Brand safety in 2026: keyword blocklists are dead, contextual AI is alive — 12 dimensions in 50ms
Published: · mediaorigo
12 dimensions, 50ms p99, 78% cache hit — why we replaced an 18,000-row blocklist with a 180M-parameter model.
Back in 2022 we worked on a blue-chip brand's safety list. 4,800 forbidden keywords across six languages. The advertiser was a car manufacturer, and 'crash' was of course on the blocklist. Six months later we realised: 'crash test' articles were being blocked — exactly the content the manufacturer would have wanted. The keyword blocklist is dead. In 2026 we classify with contextual AI.
Why the keyword approach broke
Three structural failures.
False positive rate: in our measurements, keyword-based blocking incorrectly filters 11-14% of brand-safe pages. On a 2 billion HUF campaign that is 220-280M HUF in lost impressions.
False negative rate: 23% of genuinely harmful pages slip through because they avoid the forbidden keyword. 'Assassination' blocked, 'incident' not. Same content.
Unmaintainability: lists go stale within six months. In 2024 we audited a client's 18,000-row list — 41% was pre-2018 vocabulary, and 6% referenced URLs that no longer exist.
The 12 dimensions we score today
The contextual AI classifies the page on 12 independent dimensions, each with a 0.0-1.0 confidence score. The 12 are IAB-aligned but partly proprietary.
- Violence (graphic / news reportage / fictional distinction)
- Adult content
- Drugs and alcohol
- Political sensitivity (country-specific thresholds)
- Religious sensitivity
- Hate speech
- Tragedy and catastrophe (recent vs. historical)
- Financial speculation / scam
- Health misinformation
- Product conflict (competitor mentions)
- Child presence (not harmful, just a context signal)
- Tone: humorous / serious / critical / promotional
The advertiser does not get a global 'safe / unsafe' bit; they get 12 scores and configure the threshold per brand. An energy drink tolerates a 0.7 'tone: critical' page; an insurer does not.
The latency that matters
In an RTB transaction we have 80-120 milliseconds total for the entire auction. Brand-safety classification gets a 50ms hard limit out of that. We do not run an LLM here — Sonnet 4.6 takes 600-900ms to first token. The 12-dimension classifier is a distilled, page-text fine-tuned 180M-parameter model. 38ms mean on GPU, 47ms p99. The 'tone' dimension is served separately by a smaller classifier, 12ms.

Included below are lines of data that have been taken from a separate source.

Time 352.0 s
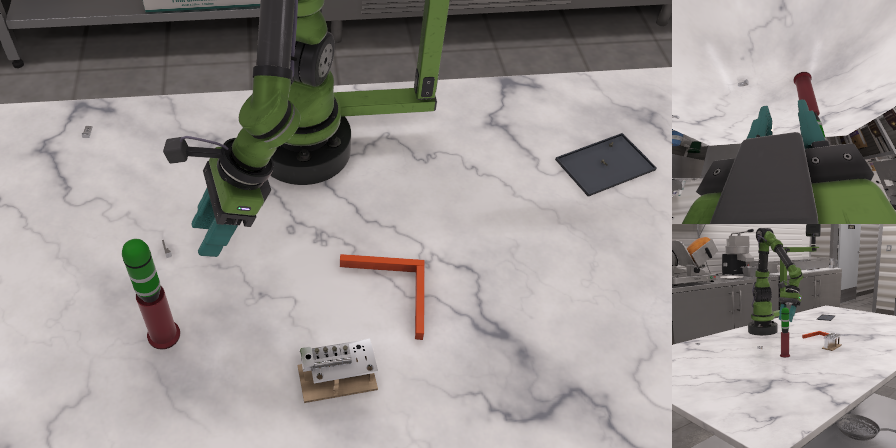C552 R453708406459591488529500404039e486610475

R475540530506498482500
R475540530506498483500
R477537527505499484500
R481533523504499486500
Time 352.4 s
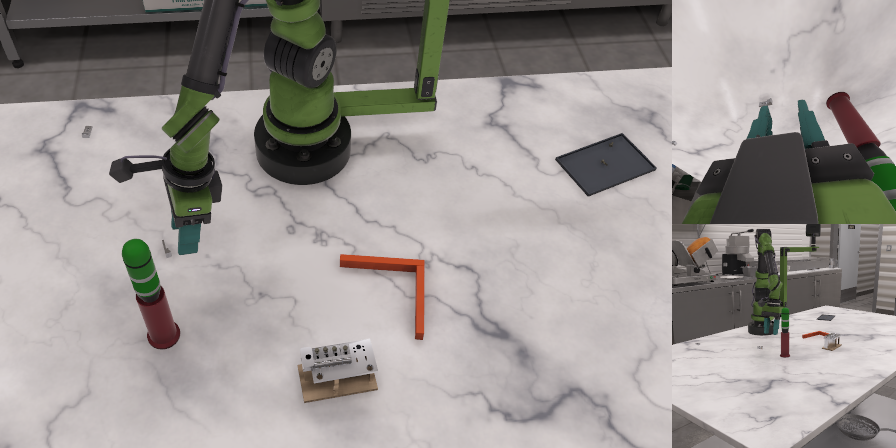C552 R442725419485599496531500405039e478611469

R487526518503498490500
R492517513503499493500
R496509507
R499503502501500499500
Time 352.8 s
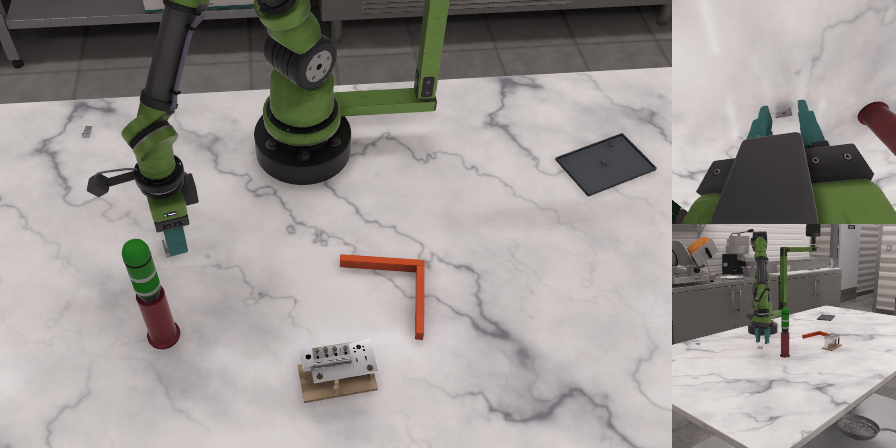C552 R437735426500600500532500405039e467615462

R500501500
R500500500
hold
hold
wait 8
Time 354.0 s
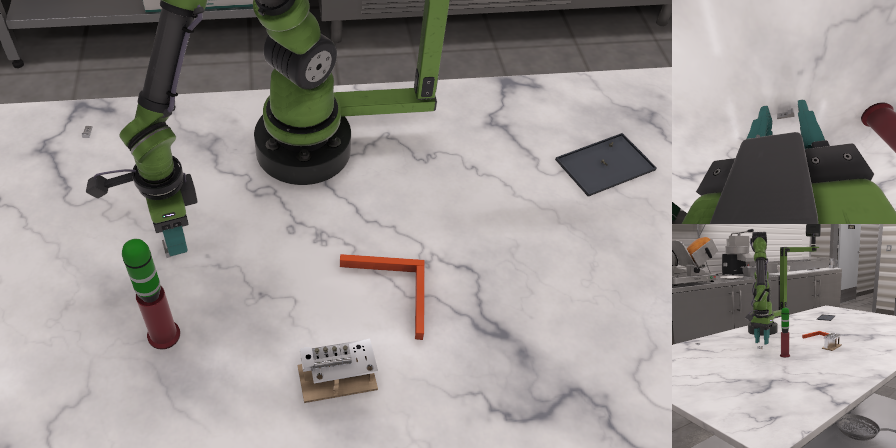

The distillation training set: 280,000 pages, every one labelled by two human auditors. Review rounds: 4. Inter-annotator agreement (Cohen's kappa): 0.81 averaged across the 12 dimensions.
Caching and real-time
Most pages do not change radically inside 24 hours. URL-level cache, 6-hour TTL, roughly 78% cache-hit rate on a typical day. That means the 50ms SLA actually only applies to the 22% of pages we have not seen.
Refresh is triggered: if the page HTML hash differs from the cached version, we reclassify. Breaking-news pages get re-evaluated hourly.
The measured result
A 2025 Q4 audit against the legacy keyword list, aggregated across six advertisers:
- False positives dropped: 12.4% → 1.8% (-10.6 percentage points)
- False negatives dropped: 23% → 4.1%
- Inventory reach increased: +18% at the same brand-safety threshold
- Advertiser complaint tickets: 7/month → 1/month (each a rare contextual-AI edge case, not structural)
What AI does not solve
The model does not decide for you what counts as brand safe. Threshold configuration remains human work, per brand, per campaign. And the audit trail is mandatory: every blocked or allowed page carries a 12-score decision record that the advertiser can query through an IAB-aligned dashboard.
The model does not understand every context. Satire is consistently mislabelled. Region-varying political sensitivity is handled uniformly. For these we have an escalation queue — 0.4% of pages per month go to human audit.
Takeaway
Brand safety in 2026 is not a forbidden-word problem. It is a confidence-scored, context-aware, multi-dimensional decision. The 12 scores are individually interpretable and individually tunable per brand. The 50ms latency and 78% cache hit rate are not optimisation side effects — they are what makes the system viable inside RTB.